A VAPOR-GROWN CARBON FIBER-REINFORCED BERYLLIUM COMPOSITE FOR PLASMA FACING MATERIAL

Period of Performance: 01/01/1993 - 12/31/1993

$74.9K

Phase 1 SBIR

Recipient Firm

Applied Sciences, Inc.
141 W. Xenia Ave.
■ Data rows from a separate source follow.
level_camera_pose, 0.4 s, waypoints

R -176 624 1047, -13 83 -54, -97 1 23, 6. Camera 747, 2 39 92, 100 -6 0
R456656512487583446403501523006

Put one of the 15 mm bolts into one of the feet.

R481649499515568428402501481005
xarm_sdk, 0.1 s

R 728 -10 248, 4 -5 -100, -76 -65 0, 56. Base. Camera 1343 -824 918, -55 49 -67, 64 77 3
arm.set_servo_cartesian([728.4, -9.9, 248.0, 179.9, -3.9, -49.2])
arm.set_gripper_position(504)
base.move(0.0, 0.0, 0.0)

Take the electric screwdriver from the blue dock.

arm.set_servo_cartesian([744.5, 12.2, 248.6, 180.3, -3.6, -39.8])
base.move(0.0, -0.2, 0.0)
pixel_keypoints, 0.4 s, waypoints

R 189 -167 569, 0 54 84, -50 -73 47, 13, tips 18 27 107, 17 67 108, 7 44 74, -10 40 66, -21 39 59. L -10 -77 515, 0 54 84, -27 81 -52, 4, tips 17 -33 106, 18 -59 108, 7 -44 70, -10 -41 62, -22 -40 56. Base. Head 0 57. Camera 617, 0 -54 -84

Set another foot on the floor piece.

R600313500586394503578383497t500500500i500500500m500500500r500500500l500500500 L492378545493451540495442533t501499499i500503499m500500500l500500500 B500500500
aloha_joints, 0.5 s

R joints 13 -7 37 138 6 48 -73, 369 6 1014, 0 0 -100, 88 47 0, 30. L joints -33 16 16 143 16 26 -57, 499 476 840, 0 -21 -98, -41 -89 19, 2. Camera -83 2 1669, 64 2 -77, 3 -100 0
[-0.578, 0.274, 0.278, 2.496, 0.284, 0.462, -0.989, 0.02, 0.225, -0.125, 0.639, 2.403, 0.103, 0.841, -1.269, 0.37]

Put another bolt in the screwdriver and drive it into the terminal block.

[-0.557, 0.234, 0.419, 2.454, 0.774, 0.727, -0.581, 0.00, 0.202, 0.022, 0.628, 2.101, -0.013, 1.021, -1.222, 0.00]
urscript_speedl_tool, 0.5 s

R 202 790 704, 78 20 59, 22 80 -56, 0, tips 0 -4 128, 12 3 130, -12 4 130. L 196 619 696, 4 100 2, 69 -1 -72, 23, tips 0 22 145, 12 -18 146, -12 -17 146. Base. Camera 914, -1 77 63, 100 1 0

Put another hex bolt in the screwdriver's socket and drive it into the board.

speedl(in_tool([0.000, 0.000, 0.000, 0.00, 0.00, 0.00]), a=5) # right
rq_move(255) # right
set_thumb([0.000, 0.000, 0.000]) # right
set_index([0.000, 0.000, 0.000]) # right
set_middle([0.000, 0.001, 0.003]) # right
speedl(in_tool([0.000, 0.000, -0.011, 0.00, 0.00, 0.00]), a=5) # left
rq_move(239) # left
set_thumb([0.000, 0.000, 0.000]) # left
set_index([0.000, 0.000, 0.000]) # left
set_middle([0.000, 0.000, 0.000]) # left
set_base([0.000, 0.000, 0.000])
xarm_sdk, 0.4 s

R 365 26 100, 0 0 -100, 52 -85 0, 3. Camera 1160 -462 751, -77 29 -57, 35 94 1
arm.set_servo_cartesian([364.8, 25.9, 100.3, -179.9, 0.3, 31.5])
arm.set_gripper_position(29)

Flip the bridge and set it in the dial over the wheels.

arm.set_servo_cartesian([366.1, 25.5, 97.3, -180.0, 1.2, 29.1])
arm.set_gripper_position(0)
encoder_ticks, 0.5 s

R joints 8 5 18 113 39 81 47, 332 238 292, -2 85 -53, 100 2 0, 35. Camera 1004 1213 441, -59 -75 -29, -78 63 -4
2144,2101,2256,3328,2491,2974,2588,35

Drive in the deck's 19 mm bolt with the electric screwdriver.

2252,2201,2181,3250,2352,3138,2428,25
Array
Cedarville, OH 45314
Principal Investigator

Abstract

BERYLLIUM (BE) IS A CANDIDATE MATERIAL FOR DIVERTERS IN NUCLEAR FUSION REACTORS. HOWEVER, THE USE OF BE IS LIMITED BY ITS MODERATE THERMAL CONDUCTIVITY (218 W/M-K) AND BRITTLENESS, BOTH OF WHICH RESULT IN A LOW THERMAL SHOCK RESISTANCE. THE MODERATE THERMAL CONDUCTIVITY AND POOR MECHANICAL STRENGTH ALSO PLACE A LIMITATION ON THE THICKNESS OF THE BE COMPONENT, IN TURN LIMITING THE LIFETIME OF BE DIVERTER TILES. CARBON/CARBON COMPOSITES HAVING MUCH HIGHER THERMAL CONDUCTIVITY AND MECHANICAL STRENGTH HAVE BEEN DEVELOPED; HOWEVER, CARBON MATERIALS SUFFER FROM HIGH PHYSICAL AND CHEMICAL SPUTTERING EROSION RATES AND HIGH TRITIUM RETENTION. IT IS PLANNED TO DEVELOPED A GRAPHITE-FIBER-REINFORCED BE COMPOSITE WHICH WILL MANIFEST THE ADVANTAGES OF BOTH BE AND CARBON/CARBON COMPOSITES, AND WHICH WILL AMELIORATE THE DISADVANTAGES OF EITHER ONE. THE GRAPHITE FIBER PROPOSED FOR USE, CALLED VAPOR GROWN CARBON FIBER (VGCF), HAS THE HIGHEST THERMAL CONDUCTIVITY OF ALL CARBON FIBERS AVAILABLE, AS WELL AS LOWEST REACTIVITY. THE RESULTING MATERIAL IS ANTICIPATED TO EXHIBIT A THERMAL CONDUCTIVITY IN EXCESS OF 800 W/M-K BECAUSE OF THE USE OF VGCF, AND A MUCH HIGHER MECHANICAL STRENGTH BECAUSE OF THE COMPOSITE STRUCTURE. IN PHASE I A RAPID PRESSURE INFILTRATION TECHNIQUE WILL BE USED TO FABRICATE THE COMPOSITES. EFFORT WILL BE DIRECTED TOWARD EXAMINING INTERPHASE FORMATION, IF ANY, BETWEEN VGCF AND BE, AND DEMONSTRATING A VGCF/BE COMPOSITE WITH IMPROVED THERMAL AND MECHANICAL PROPERTIES. THERMAL CONDUCTIVITY, FRACTURE TOUGHNESS, AND MICROSTRUCTURAL ANALYSES WILL BE PERFORMED.